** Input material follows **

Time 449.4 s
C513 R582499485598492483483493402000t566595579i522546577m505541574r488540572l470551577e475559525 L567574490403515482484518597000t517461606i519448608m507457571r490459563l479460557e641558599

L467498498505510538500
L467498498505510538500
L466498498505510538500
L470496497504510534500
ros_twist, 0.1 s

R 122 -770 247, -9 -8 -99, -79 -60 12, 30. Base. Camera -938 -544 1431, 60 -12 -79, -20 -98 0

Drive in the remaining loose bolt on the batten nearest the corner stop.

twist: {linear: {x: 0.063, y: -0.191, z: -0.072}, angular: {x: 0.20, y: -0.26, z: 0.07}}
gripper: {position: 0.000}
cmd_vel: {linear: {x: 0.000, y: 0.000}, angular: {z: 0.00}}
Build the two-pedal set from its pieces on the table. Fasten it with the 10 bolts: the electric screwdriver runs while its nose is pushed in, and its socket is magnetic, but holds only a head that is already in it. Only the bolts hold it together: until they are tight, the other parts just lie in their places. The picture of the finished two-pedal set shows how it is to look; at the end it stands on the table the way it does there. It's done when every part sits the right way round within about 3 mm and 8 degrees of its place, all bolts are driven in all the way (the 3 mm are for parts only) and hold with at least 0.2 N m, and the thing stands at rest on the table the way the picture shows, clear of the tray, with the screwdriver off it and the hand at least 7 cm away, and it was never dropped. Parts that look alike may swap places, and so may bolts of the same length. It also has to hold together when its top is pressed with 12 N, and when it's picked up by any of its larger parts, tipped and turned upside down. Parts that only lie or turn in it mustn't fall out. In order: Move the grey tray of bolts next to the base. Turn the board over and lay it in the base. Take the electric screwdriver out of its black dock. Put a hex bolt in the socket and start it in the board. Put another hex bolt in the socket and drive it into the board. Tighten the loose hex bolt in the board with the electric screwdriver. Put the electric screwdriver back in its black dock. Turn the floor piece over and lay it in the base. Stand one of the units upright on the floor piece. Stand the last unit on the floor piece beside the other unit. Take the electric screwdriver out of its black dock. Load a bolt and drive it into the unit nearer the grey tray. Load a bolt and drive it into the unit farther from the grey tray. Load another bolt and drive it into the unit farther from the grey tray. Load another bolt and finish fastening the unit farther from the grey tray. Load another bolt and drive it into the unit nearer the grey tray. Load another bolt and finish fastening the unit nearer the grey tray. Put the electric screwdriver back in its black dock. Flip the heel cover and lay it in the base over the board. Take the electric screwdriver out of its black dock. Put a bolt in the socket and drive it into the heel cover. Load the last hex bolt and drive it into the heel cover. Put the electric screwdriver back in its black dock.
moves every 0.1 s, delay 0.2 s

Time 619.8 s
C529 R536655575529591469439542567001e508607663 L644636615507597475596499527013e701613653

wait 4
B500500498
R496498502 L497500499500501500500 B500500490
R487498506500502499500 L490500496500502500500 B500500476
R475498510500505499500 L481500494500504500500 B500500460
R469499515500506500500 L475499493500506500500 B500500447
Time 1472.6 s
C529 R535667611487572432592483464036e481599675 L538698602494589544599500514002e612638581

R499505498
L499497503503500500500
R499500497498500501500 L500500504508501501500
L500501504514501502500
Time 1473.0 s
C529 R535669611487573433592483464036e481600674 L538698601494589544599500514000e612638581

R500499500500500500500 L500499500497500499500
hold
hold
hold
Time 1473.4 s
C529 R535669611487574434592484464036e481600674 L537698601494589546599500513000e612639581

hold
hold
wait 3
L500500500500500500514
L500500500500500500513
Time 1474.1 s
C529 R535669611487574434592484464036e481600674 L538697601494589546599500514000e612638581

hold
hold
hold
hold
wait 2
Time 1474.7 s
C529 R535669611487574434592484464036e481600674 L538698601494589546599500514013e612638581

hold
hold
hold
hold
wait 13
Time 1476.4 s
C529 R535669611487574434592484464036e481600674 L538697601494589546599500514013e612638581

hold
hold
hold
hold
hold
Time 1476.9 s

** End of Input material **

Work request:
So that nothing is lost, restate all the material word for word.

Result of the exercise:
Time 449.4 s
C513 R582499485598492483483493402000t566595579i522546577m505541574r488540572l470551577e475559525 L567574490403515482484518597000t517461606i519448608m507457571r490459563l479460557e641558599

L467498498505510538500
L467498498505510538500
L466498498505510538500
L470496497504510534500
ros_twist, 0.1 s

R 122 -770 247, -9 -8 -99, -79 -60 12, 30. Base. Camera -938 -544 1431, 60 -12 -79, -20 -98 0

Drive in the remaining loose bolt on the batten nearest the corner stop.

twist: {linear: {x: 0.063, y: -0.191, z: -0.072}, angular: {x: 0.20, y: -0.26, z: 0.07}}
gripper: {position: 0.000}
cmd_vel: {linear: {x: 0.000, y: 0.000}, angular: {z: 0.00}}
Build the two-pedal set from its pieces on the table. Fasten it with the 10 bolts: the electric screwdriver runs while its nose is pushed in, and its socket is magnetic, but holds only a head that is already in it. Only the bolts hold it together: until they are tight, the other parts just lie in their places. The picture of the finished two-pedal set shows how it is to look; at the end it stands on the table the way it does there. It's done when every part sits the right way round within about 3 mm and 8 degrees of its place, all bolts are driven in all the way (the 3 mm are for parts only) and hold with at least 0.2 N m, and the thing stands at rest on the table the way the picture shows, clear of the tray, with the screwdriver off it and the hand at least 7 cm away, and it was never dropped. Parts that look alike may swap places, and so may bolts of the same length. It also has to hold together when its top is pressed with 12 N, and when it's picked up by any of its larger parts, tipped and turned upside down. Parts that only lie or turn in it mustn't fall out. In order: Move the grey tray of bolts next to the base. Turn the board over and lay it in the base. Take the electric screwdriver out of its black dock. Put a hex bolt in the socket and start it in the board. Put another hex bolt in the socket and drive it into the board. Tighten the loose hex bolt in the board with the electric screwdriver. Put the electric screwdriver back in its black dock. Turn the floor piece over and lay it in the base. Stand one of the units upright on the floor piece. Stand the last unit on the floor piece beside the other unit. Take the electric screwdriver out of its black dock. Load a bolt and drive it into the unit nearer the grey tray. Load a bolt and drive it into the unit farther from the grey tray. Load another bolt and drive it into the unit farther from the grey tray. Load another bolt and finish fastening the unit farther from the grey tray. Load another bolt and drive it into the unit nearer the grey tray. Load another bolt and finish fastening the unit nearer the grey tray. Put the electric screwdriver back in its black dock. Flip the heel cover and lay it in the base over the board. Take the electric screwdriver out of its black dock. Put a bolt in the socket and drive it into the heel cover. Load the last hex bolt and drive it into the heel cover. Put the electric screwdriver back in its black dock.
moves every 0.1 s, delay 0.2 s

Time 619.8 s
C529 R536655575529591469439542567001e508607663 L644636615507597475596499527013e701613653

wait 4
B500500498
R496498502 L497500499500501500500 B500500490
R487498506500502499500 L490500496500502500500 B500500476
R475498510500505499500 L481500494500504500500 B500500460
R469499515500506500500 L475499493500506500500 B500500447
Time 1472.6 s
C529 R535667611487572432592483464036e481599675 L538698602494589544599500514002e612638581

R499505498
L499497503503500500500
R499500497498500501500 L500500504508501501500
L500501504514501502500
Time 1473.0 s
C529 R535669611487573433592483464036e481600674 L538698601494589544599500514000e612638581

R500499500500500500500 L500499500497500499500
hold
hold
hold
Time 1473.4 s
C529 R535669611487574434592484464036e481600674 L537698601494589546599500513000e612639581

hold
hold
wait 3
L500500500500500500514
L500500500500500500513
Time 1474.1 s
C529 R535669611487574434592484464036e481600674 L538697601494589546599500514000e612638581

hold
hold
hold
hold
wait 2
Time 1474.7 s
C529 R535669611487574434592484464036e481600674 L538698601494589546599500514013e612638581

hold
hold
hold
hold
wait 13
Time 1476.4 s
C529 R535669611487574434592484464036e481600674 L538697601494589546599500514013e612638581

hold
hold
hold
hold
hold
Time 1476.9 s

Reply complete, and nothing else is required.